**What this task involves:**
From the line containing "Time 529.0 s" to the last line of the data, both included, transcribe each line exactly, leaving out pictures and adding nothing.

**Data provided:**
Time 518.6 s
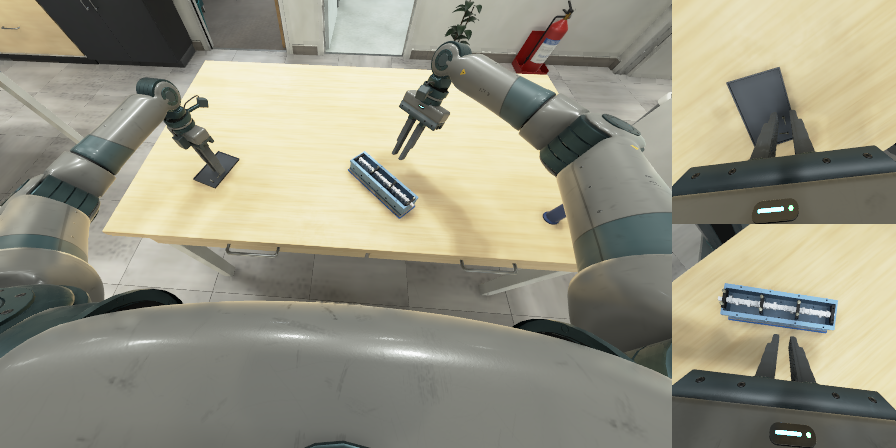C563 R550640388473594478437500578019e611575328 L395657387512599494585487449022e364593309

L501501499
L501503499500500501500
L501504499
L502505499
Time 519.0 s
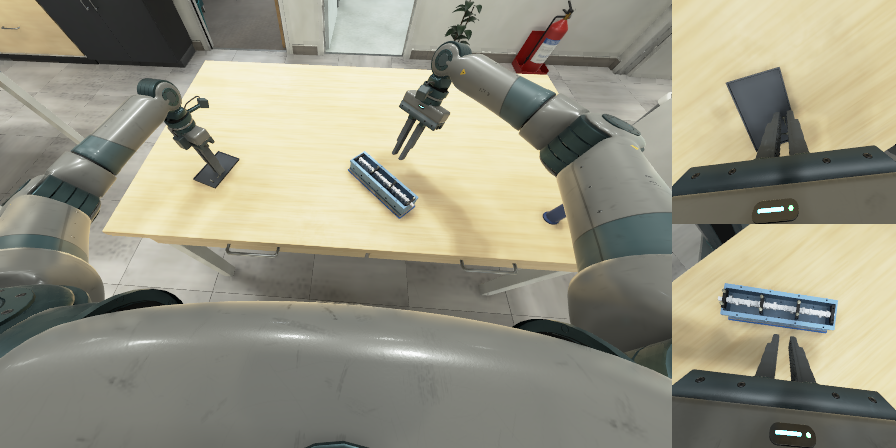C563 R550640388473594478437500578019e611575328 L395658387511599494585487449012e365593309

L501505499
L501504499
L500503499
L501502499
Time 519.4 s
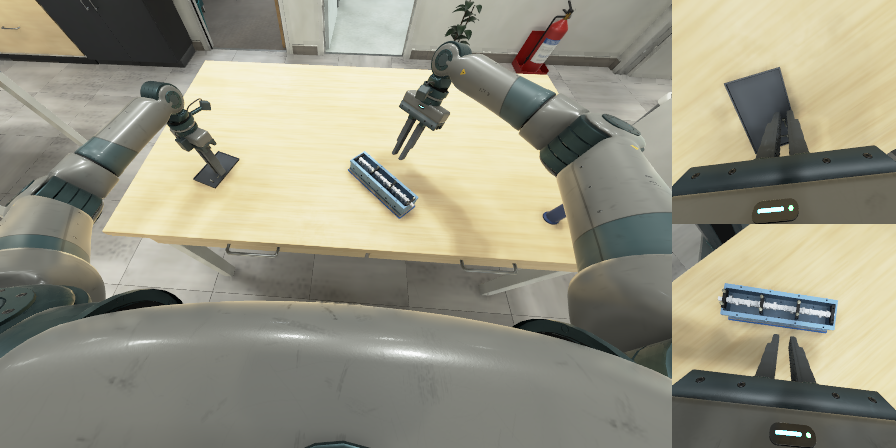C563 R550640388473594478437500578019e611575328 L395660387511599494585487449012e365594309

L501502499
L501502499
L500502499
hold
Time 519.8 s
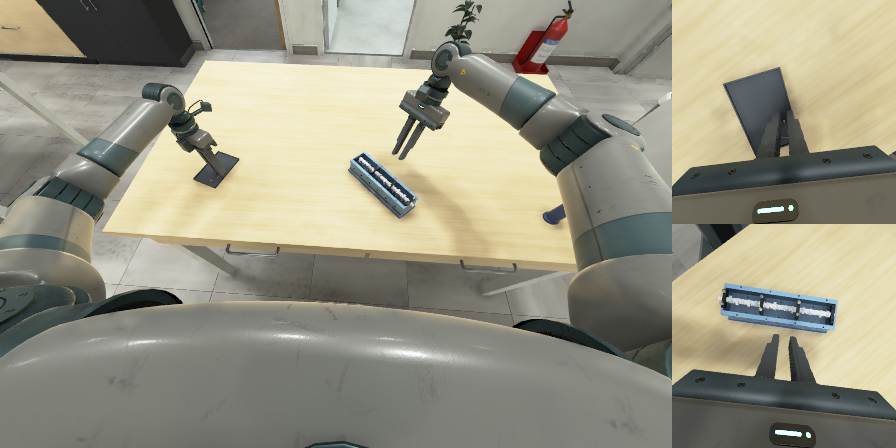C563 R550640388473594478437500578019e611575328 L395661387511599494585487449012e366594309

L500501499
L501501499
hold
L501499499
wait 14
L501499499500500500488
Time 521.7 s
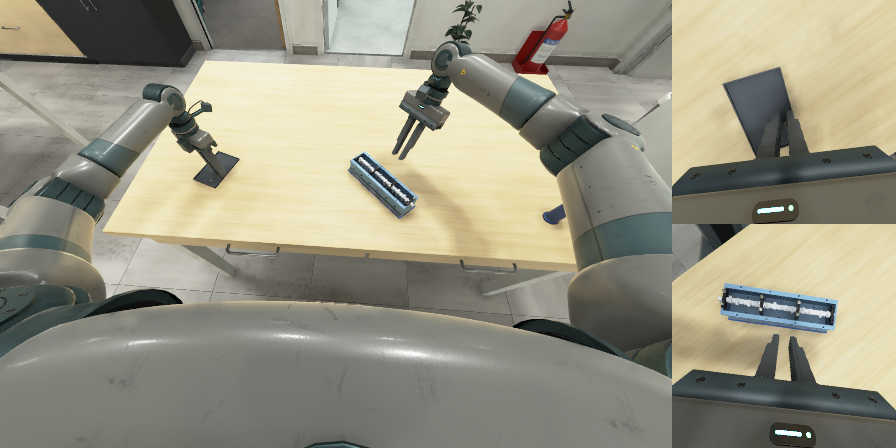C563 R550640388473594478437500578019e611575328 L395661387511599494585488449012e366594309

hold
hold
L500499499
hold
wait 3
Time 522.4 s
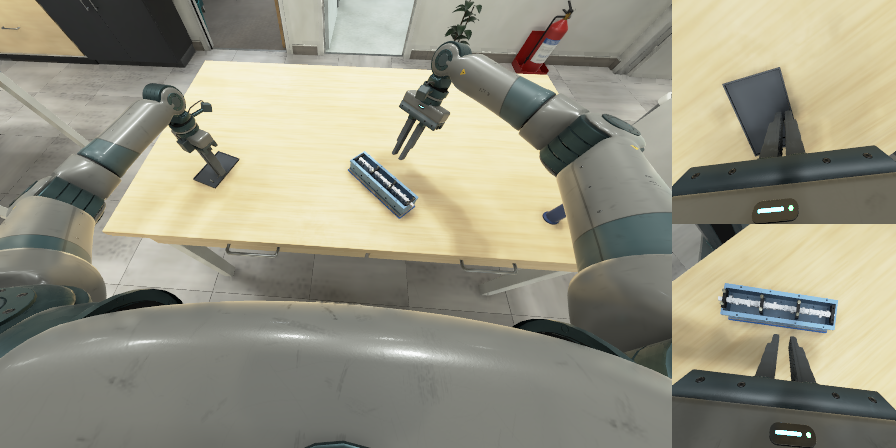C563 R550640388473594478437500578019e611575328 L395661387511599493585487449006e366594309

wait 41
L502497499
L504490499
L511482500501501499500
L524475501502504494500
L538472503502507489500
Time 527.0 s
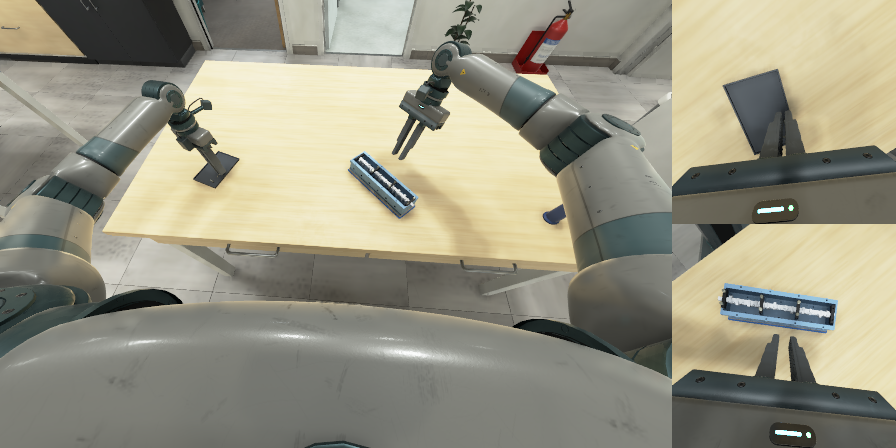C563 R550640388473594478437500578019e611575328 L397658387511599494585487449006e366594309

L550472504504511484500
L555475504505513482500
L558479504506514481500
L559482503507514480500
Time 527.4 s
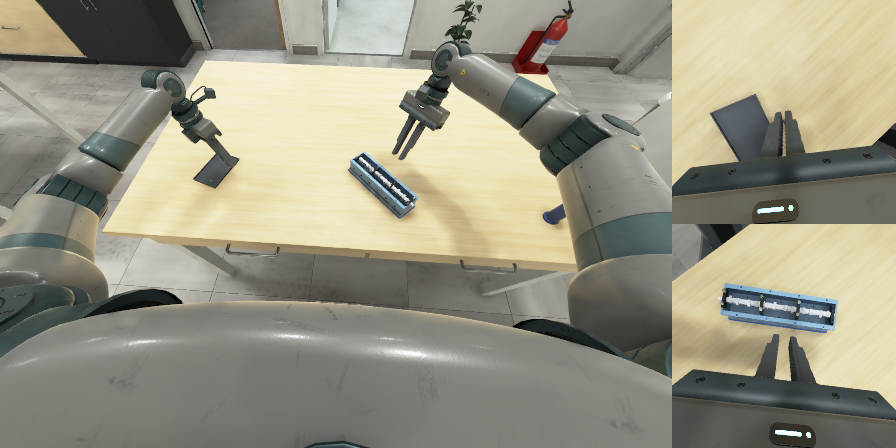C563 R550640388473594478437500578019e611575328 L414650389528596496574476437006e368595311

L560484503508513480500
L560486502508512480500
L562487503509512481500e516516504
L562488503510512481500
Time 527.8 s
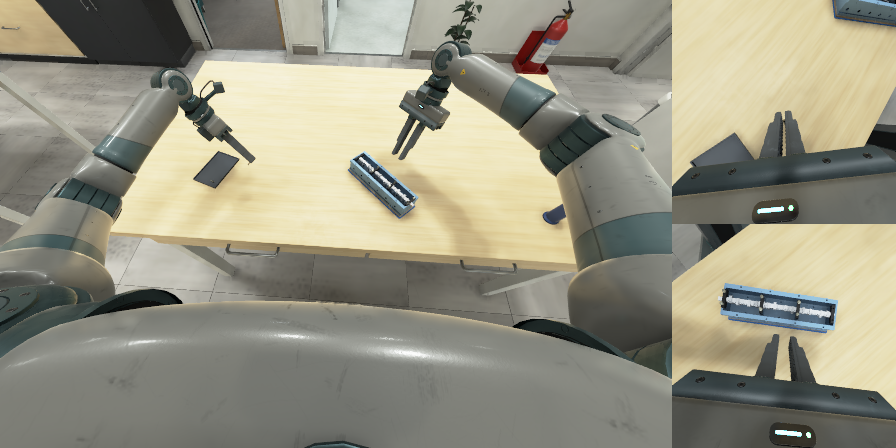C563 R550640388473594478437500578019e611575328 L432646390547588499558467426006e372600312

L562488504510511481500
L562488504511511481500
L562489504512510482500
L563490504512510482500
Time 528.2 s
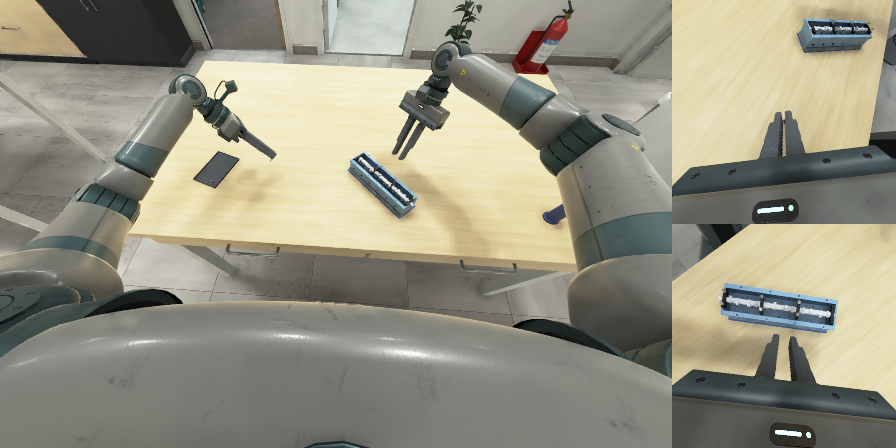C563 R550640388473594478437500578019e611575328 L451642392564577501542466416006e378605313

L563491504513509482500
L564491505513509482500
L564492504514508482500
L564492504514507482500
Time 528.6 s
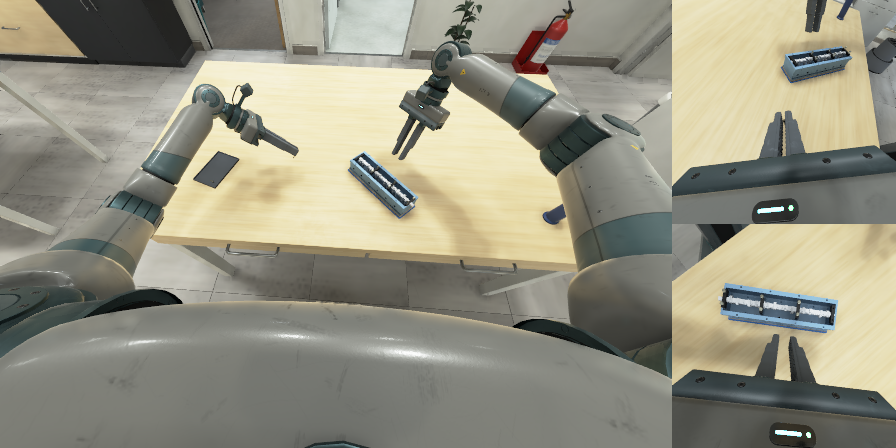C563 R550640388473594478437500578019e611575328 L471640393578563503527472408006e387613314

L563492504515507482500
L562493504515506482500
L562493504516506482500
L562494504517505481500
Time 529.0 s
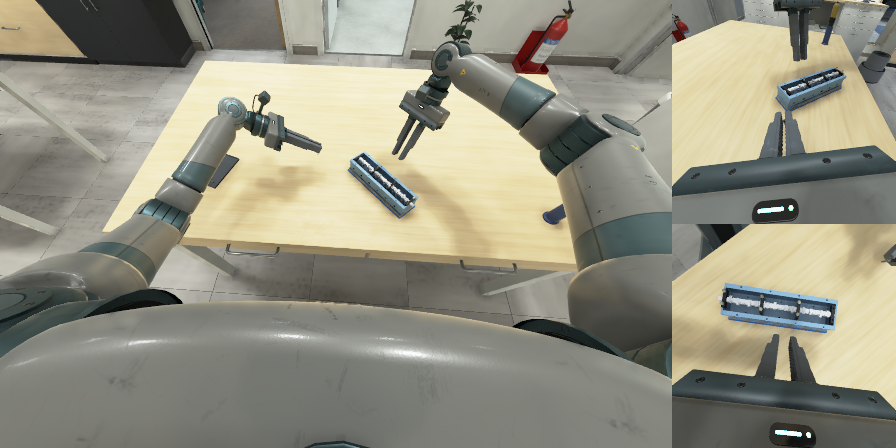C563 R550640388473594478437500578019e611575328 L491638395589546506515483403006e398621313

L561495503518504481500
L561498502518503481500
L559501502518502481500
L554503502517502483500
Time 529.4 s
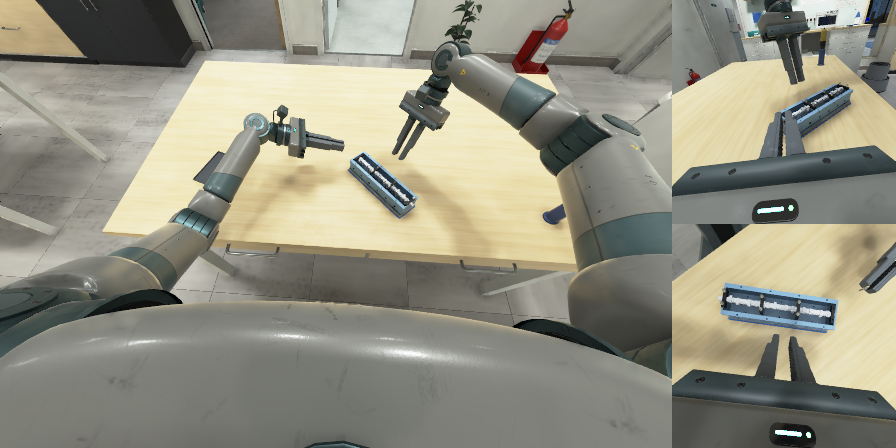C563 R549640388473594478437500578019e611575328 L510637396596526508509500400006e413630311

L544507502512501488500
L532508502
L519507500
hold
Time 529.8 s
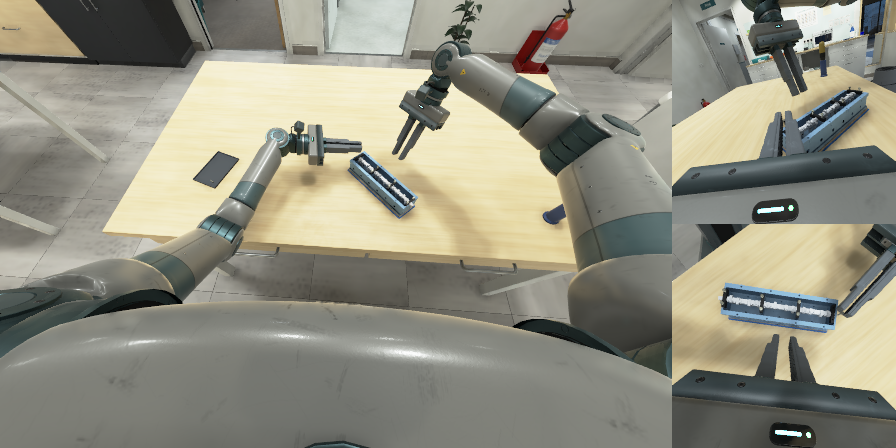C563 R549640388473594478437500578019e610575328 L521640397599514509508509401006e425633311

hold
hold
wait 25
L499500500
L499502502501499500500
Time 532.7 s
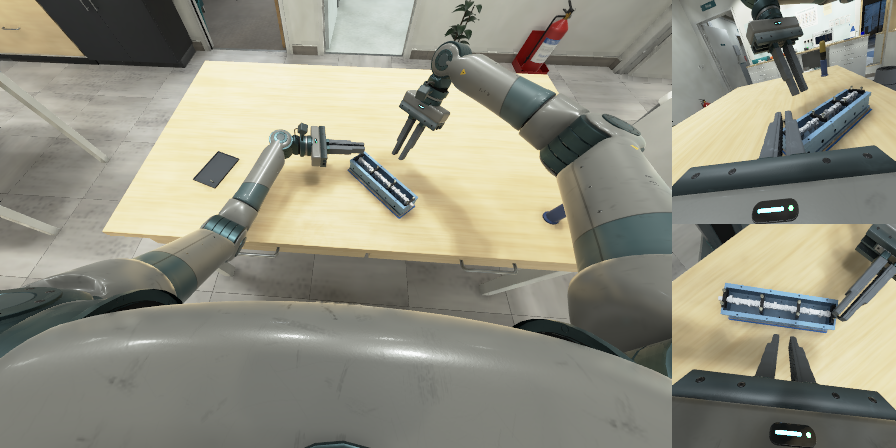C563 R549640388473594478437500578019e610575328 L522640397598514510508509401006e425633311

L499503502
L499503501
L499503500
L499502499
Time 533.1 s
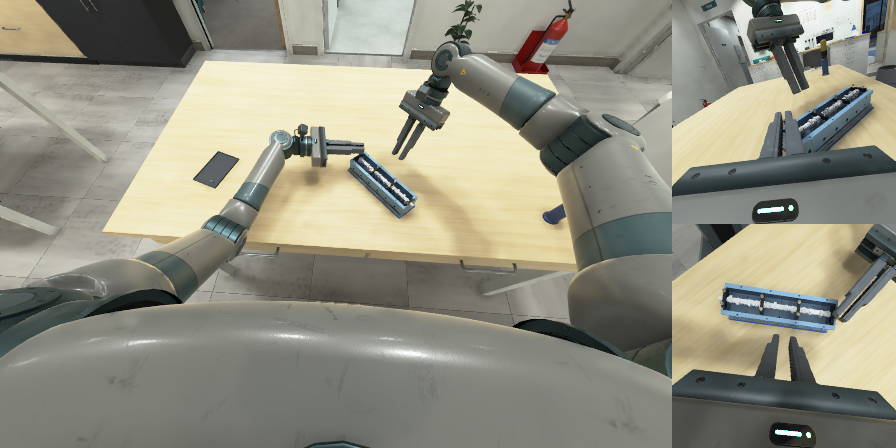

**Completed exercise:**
Time 529.0 s
C563 R550640388473594478437500578019e611575328 L491638395589546506515483403006e398621313

L561495503518504481500
L561498502518503481500
L559501502518502481500
L554503502517502483500
Time 529.4 s
C563 R549640388473594478437500578019e611575328 L510637396596526508509500400006e413630311

L544507502512501488500
L532508502
L519507500
hold
Time 529.8 s
C563 R549640388473594478437500578019e610575328 L521640397599514509508509401006e425633311

hold
hold
wait 25
L499500500
L499502502501499500500
Time 532.7 s
C563 R549640388473594478437500578019e610575328 L522640397598514510508509401006e425633311

L499503502
L499503501
L499503500
L499502499
Time 533.1 s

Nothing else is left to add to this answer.